За 30 лет мы смогли научить его немногому.
Он умел кататься на велосипеде. Под улюлюканье соседских мальчишек выжимал скорость, выкрикивая свои странные восторженные междометия.
Он любил музыку и споро менял пластинки на стареньком проигрывателе. Особенно уважая Высоцкого. Когда он часами бегал под него по комнате, казалось, что хриплый бас в семиструнной гитаре – сродни сумасшествию брата...
Но главное, он умел слушать книги. Мы по очереди читали вслух, и он помнил и всегда безошибочно мог назвать автора и название произведения: Олеша «Три толстяка», Каверин «Много хороших людей и один Завистник»... Только последний год, видимо, устав от бремени бесполезных словесных картинок, на предложение почитать отрезал: «Книжек в доме нет».

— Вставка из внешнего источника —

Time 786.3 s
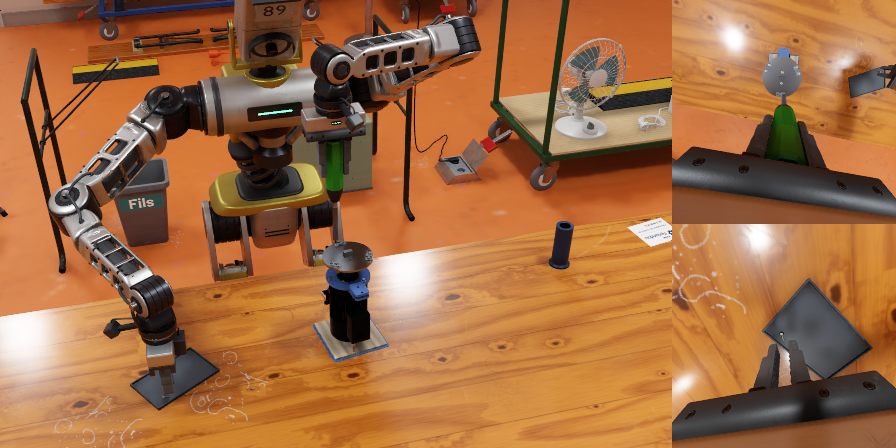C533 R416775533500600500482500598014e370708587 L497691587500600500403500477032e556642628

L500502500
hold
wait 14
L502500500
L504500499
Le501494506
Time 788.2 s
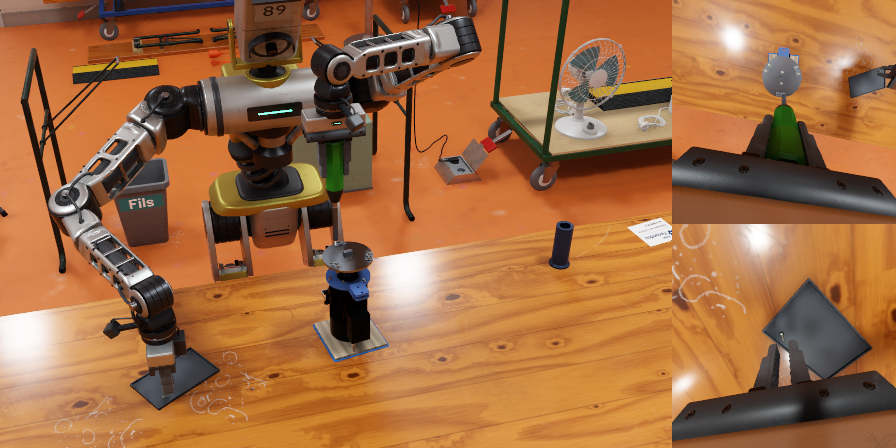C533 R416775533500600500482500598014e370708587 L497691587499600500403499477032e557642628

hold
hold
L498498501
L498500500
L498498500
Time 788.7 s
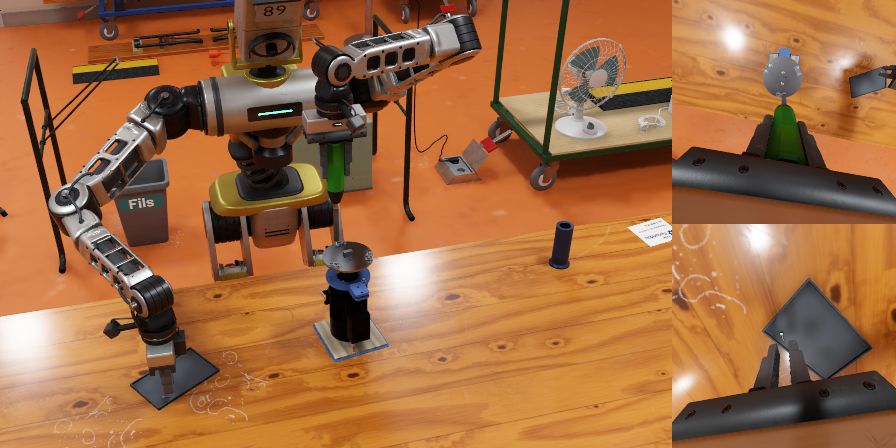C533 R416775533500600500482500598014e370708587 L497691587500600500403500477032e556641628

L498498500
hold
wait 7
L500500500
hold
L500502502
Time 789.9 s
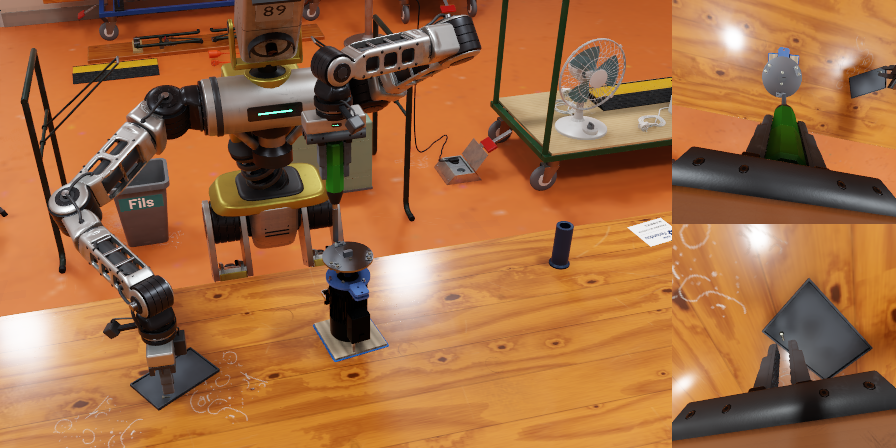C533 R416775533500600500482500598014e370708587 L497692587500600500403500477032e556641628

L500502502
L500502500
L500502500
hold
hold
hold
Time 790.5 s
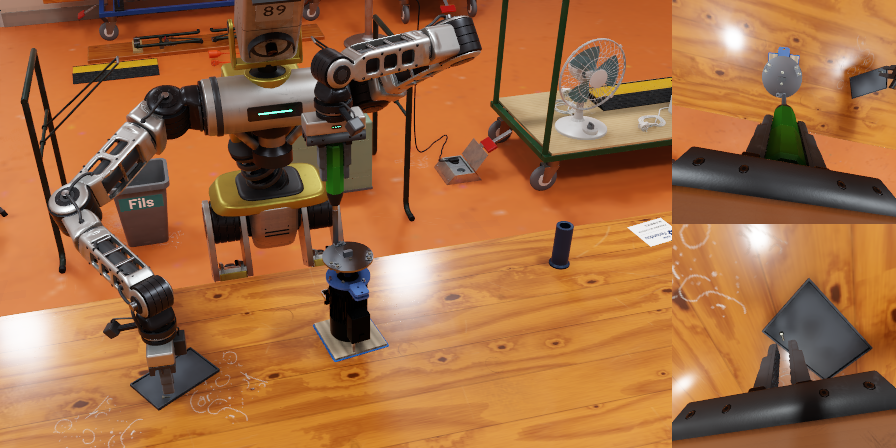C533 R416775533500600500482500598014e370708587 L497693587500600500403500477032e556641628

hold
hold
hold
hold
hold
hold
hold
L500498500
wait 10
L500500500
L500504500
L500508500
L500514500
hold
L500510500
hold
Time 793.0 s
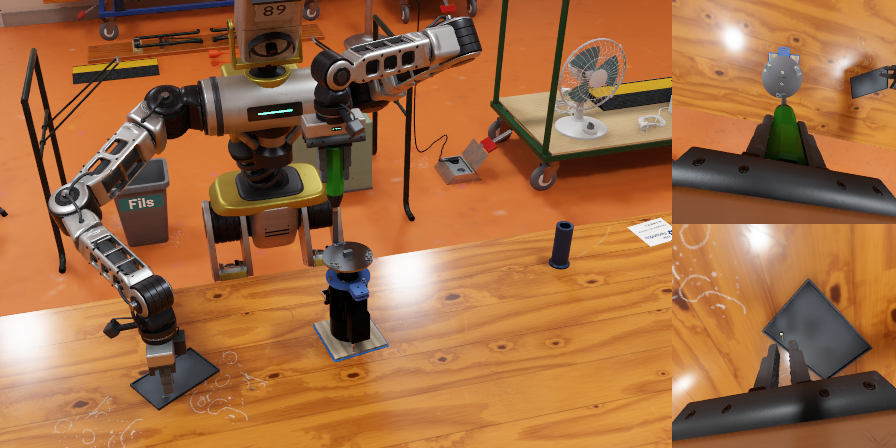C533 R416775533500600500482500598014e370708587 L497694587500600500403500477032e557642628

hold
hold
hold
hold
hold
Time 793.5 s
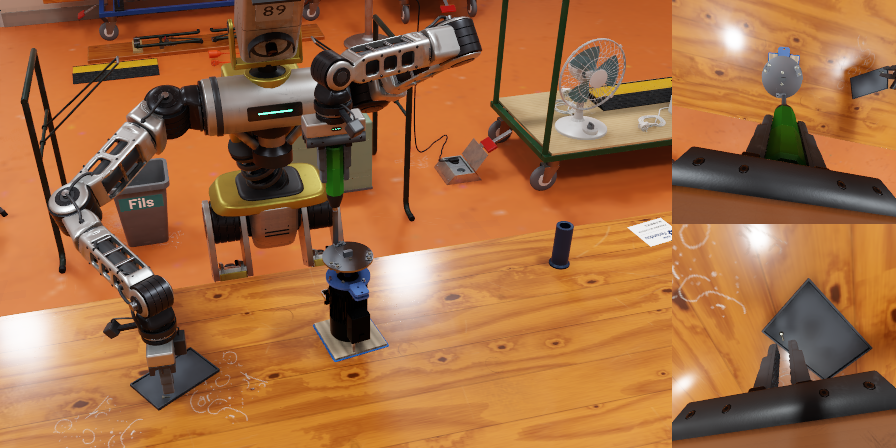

Он никогда не сидел на стуле или диване, всегда быстро передвигаясь, шаркая домашними тапочками, потирая руки и чему-то смеясь внутри себя. Даже ел на ходу. Словно страшился куда-то опоздать. Когда у него случались истерические припадки, отец закатывал его в ковер – выглядывая из-под красных шерстяных цветов, брат подвывал до приезда скорой.
Я боялась его, и, борясь со страхом, отчаянно подставляла руки под его злые щипки. Поход с ним в парикмахерскую... Любопытствующие взгляды прохожих. Одноклассники, заскочившие в гости, и в ужасе ретировавшиеся. И собственный стыд, стыдящийся стыда.
Его мир был лишен полутонов. Смотря телевизор, он неизменно задавал один и тот же вопрос: «Это красные или белые?» Он опасался оказаться на стороне белых.
Его завораживали оловянные солдатики и пластмассовые индейцы, которых мы добывали для него по всей стране.
Он любил смотреть на огонь. Усаживаясь на корточки, вперевал взгляд, лишенный осмысленности, в угольки печи, иногда перемешивая их кочергой, что впрочем ему всегда запрещалось.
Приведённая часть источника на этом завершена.